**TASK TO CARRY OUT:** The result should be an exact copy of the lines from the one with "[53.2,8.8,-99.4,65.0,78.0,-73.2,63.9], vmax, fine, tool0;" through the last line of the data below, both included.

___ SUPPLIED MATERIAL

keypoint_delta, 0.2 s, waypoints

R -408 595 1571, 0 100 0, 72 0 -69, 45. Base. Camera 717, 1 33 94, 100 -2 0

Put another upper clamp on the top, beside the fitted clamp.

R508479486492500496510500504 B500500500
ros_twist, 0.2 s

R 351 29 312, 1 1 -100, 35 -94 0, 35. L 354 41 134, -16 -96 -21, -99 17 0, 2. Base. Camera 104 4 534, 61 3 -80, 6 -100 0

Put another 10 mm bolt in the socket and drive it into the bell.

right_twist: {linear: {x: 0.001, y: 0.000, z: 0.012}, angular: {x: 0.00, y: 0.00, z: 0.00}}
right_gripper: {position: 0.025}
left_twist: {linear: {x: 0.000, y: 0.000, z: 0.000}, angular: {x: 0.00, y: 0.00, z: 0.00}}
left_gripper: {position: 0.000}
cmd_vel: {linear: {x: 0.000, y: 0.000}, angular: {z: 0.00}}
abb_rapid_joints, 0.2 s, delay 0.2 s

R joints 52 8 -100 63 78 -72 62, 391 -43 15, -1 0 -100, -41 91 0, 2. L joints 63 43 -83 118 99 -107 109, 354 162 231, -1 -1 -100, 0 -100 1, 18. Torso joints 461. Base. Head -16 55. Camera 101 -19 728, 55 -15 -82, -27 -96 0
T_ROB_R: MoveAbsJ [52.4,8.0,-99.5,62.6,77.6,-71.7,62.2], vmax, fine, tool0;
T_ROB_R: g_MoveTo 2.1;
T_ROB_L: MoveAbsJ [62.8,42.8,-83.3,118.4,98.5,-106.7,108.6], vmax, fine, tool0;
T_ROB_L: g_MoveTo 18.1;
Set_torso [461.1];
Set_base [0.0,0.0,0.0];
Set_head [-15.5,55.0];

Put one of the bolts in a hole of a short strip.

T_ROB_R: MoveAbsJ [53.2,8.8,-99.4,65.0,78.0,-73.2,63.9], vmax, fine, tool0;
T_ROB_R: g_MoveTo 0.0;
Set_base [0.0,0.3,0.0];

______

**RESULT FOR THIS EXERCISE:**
T_ROB_R: MoveAbsJ [53.2,8.8,-99.4,65.0,78.0,-73.2,63.9], vmax, fine, tool0;
T_ROB_R: g_MoveTo 0.0;
Set_base [0.0,0.3,0.0];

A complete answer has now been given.